On the other hand, the state would be responsible for maintaining the trains, and the costs of a maintenance contract with Talgo could eat up the savings from ending the rental charges, the Transportation Department says in its 2011-’13 budget request.

Meanwhile, the Fiscal Bureau report to state Rep. Jon Richards (D-Milwaukee) addresses a Transportation Department claim that federal aid could cover up to 90% of the cost of the Milwaukee-to-Madison leg, as it does for the Milwaukee-to-Chicago leg.

That’s not extra aid for the train, the report says. It’s a piece of federal aid that already goes to the state.

In some past years, the state covered Hiawatha operating costs with money designated to reduce southeastern Wisconsin traffic congestion and air pollution, said Fred Ammerman, a supervisor in the bureau.

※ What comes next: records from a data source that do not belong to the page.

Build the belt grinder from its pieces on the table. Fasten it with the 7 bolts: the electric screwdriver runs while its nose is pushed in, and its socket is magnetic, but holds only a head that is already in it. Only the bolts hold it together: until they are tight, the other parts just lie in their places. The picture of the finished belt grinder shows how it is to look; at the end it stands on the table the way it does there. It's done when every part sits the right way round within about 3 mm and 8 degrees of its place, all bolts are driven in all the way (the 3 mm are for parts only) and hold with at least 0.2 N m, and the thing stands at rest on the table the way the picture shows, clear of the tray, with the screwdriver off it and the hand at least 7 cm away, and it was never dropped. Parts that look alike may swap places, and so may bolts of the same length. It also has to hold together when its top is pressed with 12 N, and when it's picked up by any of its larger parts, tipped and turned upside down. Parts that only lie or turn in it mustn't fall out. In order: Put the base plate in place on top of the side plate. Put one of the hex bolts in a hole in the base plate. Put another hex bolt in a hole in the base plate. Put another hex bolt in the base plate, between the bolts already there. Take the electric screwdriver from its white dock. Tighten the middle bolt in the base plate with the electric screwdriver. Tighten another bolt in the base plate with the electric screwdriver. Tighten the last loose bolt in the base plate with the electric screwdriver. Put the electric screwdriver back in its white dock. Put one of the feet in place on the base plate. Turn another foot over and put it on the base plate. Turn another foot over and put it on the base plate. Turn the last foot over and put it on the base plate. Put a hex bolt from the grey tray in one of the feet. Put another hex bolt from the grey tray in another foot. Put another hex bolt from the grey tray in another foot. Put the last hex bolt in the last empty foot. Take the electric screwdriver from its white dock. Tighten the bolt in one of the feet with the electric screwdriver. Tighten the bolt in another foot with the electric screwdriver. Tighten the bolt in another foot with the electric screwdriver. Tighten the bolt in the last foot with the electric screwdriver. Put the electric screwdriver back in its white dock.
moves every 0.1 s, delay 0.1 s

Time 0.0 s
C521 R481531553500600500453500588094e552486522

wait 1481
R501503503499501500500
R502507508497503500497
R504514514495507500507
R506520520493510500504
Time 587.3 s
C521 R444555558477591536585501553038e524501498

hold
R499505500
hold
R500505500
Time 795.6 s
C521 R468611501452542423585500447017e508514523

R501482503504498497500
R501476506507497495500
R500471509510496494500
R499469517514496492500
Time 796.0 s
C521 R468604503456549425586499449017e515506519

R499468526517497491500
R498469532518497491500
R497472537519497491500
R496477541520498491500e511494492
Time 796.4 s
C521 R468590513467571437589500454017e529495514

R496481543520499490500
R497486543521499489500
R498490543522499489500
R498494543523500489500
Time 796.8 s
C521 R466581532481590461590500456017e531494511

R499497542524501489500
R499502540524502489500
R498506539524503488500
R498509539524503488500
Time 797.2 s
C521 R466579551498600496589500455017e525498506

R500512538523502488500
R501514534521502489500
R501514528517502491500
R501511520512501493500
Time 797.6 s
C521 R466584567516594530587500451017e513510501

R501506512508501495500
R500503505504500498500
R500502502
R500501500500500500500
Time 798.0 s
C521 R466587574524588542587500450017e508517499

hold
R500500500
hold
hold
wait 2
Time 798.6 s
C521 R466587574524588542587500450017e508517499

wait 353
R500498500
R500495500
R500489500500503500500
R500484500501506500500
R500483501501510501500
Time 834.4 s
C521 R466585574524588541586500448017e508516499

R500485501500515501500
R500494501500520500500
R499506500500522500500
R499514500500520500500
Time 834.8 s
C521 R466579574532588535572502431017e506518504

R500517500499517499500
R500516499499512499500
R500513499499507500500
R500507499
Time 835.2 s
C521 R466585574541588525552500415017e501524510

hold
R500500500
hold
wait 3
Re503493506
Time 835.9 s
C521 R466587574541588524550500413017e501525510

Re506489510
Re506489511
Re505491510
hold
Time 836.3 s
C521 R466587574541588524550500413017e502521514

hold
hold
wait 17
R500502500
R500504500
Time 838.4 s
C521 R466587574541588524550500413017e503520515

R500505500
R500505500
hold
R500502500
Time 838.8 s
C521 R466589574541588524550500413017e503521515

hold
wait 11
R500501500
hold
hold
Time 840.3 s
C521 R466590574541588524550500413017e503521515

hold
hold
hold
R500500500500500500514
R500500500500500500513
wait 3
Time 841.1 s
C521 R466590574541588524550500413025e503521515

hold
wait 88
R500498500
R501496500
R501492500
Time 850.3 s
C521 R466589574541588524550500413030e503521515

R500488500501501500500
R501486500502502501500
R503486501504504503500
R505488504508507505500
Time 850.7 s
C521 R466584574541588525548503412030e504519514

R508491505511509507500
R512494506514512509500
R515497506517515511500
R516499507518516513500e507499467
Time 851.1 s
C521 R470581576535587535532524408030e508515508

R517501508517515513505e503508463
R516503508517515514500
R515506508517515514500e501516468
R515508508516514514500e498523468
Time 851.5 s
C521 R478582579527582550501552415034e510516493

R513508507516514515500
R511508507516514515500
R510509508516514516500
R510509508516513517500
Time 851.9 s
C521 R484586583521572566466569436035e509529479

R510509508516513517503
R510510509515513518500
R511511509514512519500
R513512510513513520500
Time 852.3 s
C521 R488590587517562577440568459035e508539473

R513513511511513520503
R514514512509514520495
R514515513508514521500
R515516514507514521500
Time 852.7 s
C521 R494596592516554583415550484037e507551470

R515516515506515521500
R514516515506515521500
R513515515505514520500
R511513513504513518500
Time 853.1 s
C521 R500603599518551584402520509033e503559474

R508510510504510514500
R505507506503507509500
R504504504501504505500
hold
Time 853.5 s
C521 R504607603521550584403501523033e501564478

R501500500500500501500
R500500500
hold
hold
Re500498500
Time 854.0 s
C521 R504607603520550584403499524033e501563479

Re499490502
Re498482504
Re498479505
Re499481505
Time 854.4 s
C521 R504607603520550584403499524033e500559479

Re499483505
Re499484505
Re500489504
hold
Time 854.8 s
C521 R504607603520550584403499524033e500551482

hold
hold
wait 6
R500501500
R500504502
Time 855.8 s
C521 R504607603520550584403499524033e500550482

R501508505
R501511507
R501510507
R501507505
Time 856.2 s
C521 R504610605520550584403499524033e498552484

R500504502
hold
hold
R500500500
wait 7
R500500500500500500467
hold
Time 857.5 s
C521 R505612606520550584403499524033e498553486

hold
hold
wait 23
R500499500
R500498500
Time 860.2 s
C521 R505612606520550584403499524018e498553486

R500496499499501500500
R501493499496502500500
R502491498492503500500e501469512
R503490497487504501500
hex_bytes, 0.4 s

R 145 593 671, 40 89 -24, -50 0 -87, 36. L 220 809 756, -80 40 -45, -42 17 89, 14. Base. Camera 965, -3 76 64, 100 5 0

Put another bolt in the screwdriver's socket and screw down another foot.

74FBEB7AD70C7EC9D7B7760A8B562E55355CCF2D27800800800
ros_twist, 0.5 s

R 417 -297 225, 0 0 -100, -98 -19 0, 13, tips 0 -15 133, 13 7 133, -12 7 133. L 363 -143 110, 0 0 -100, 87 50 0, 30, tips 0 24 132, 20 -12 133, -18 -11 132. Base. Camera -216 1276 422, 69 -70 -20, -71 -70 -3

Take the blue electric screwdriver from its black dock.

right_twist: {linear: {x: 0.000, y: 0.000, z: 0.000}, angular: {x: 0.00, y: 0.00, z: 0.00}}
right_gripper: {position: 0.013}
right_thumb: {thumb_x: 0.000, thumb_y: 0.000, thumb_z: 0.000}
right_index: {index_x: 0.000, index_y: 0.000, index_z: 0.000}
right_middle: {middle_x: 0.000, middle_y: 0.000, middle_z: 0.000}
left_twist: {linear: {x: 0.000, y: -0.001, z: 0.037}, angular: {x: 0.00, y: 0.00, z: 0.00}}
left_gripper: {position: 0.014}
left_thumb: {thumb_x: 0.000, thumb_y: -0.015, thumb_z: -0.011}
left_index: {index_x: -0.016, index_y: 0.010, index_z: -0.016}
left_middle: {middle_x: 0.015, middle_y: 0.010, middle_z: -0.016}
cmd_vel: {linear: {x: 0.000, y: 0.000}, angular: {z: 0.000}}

In recent years, however, the state has been using part of its highway aid, with federal permission, Ammerman said.

That federal money usually has covered 80% of costs, rising to 90% in years when the train helps travelers avoid freeway construction zones, the report says.

In the federal fiscal year ending Sept. 30, the state’s regular federal highway aid totaled $734 million, not counting earmarks and stimulus grants, Ammerman said. A 90% share of $5.2 million in Hiawatha costs would amount to $4.7 million, or less than 1% of the total. Adding the Milwaukee-to-Madison leg would increase that share to slightly more than 1%.

In other developments:

• In a letter Thursday to President Barack Obama, Walker reiterated his view that Wisconsin should be allowed to use the $810 million for highways. But Obama can’t legally reallocate the money; as Walker has conceded, it would take an act of Congress, and U.S. Rep. Tom Petri, a Fond du Lac Republican, has said that’s unlikely.

• The AFL-CIO lashed out Friday at Walker, Ohio Governor-elect John Kasich and congressional Republicans, saying their opposition to high-speed rail threatens job creation.